Another police officer “cast doubt on the credibility” of another woman who reported Williams had raped her. Another alleged rape victim was deemed “uncooperative” with police, the lawsuit stated. When contacted by Dahl, that victim was forthcoming, telling the special prosecutor she had been drugged, raped then fled Williams condominium in distress to find two police officers in the lobby of the building.

“In extreme distress, screaming and shoeless,” the woman said officers drove her home but did nothing to investigate.

Ex-police chief denies wrongdoing

Dahl continued to hear from more victims — the lawsuit alleges she encountered 10 — who described a similar pattern: Williams would meet young women in downtown bars, invite them to his condo, where they would pass out and later awaken to find Williams had sexually assaulted him, the lawsuit said. The women told Dahl they suspected they had been drugged.

Ben Putland, a local police reform advocate who also works in the restaurant industry, said Williams’ was well known regular in the downtown bar scene where he works. He said since allegations emerged against Williams he has been “collecting stories” from women in the area to take to city officials, pressing for greater police accountability.

Dahl claims the department ignored or downplayed repeated allegations of rape, mocked the complaining women, and tipped the alleged suspect off to a pending federal indictment, allowing him to escape arrest.

“In my 20 years on the force, I’ve only encountered one real rape,” one officer told Dahl. Another officer made disparaging comments about the way one of the alleged victims was dressed.

Hugh Eastwood, Dahl’s St. Louis-based attorney, declined to comment on the case, citing local court rules barring public statements.

In a legal response to the lawsuit, Johnson City’s police chief admitted his agency knew Williams was suspected of plying women with drugs and sexually assaulting them but never sought to question him about rape allegations.
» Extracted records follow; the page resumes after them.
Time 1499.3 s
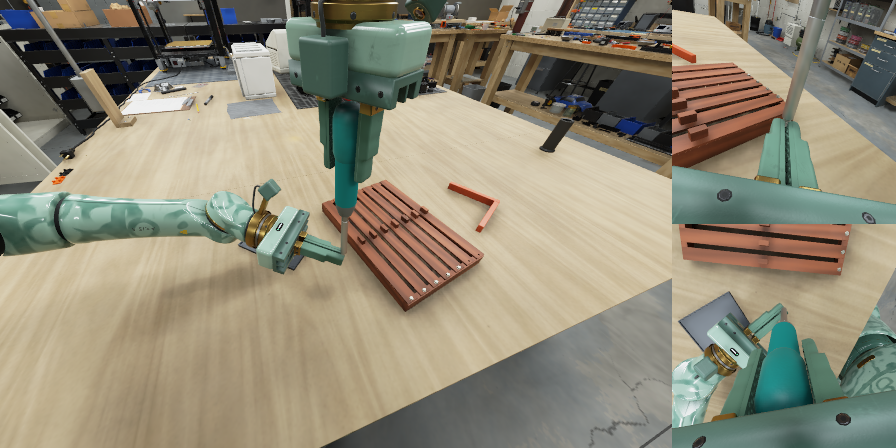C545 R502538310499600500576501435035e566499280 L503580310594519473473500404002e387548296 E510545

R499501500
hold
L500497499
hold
Turner, the chief, instead defended his handling of the allegations.

“Each complaint of sexual assault or rape was properly investigated,” the response said.

Dahl, however, was frustrated at police inaction, the lawsuit said. She instead brought federal charges based on illegally owned ammunition found in Williams’ condo after the woman’s fall. In April 2021, police showed up to Williams’ condo to serve him with the ammo charges. Williams refused to answer the door, and WJHL-TV reported Williams made multiple calls to the police department as officers stood outside his door.
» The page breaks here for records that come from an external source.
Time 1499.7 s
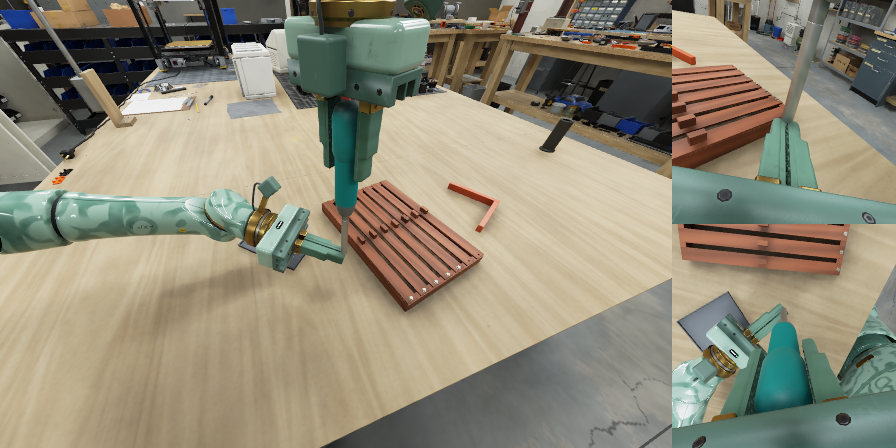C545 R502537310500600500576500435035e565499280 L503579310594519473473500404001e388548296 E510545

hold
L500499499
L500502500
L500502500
Johnson City police officers gave up on serving Williams, left the condo and Williams fled the city, remaining at large until his arrest in North Carolina on cocaine and methamphetamine charges earlier this month.

Dahl’s contract with Johnson City was abruptly terminated two months after Williams fled Johnson City.

She has since filed formal complaints against the Johnson City Police Department with the U.S. Department of Justice Office of the Inspector General and the agency’s Public Integrity Section, according to the lawsuit, which said that so far neither has taken any action.

Andrew Bakaj, who represents Dahl in her whistleblower filings, said the arrest of Williams “may be the beginning of a long process to hold him accountable for what he’s done.”

Williams was remanded to federal custody on May 9 to face the outstanding illegal ammunition charges. A trial in the case is scheduled for September 12 in Greeneville, Tenn.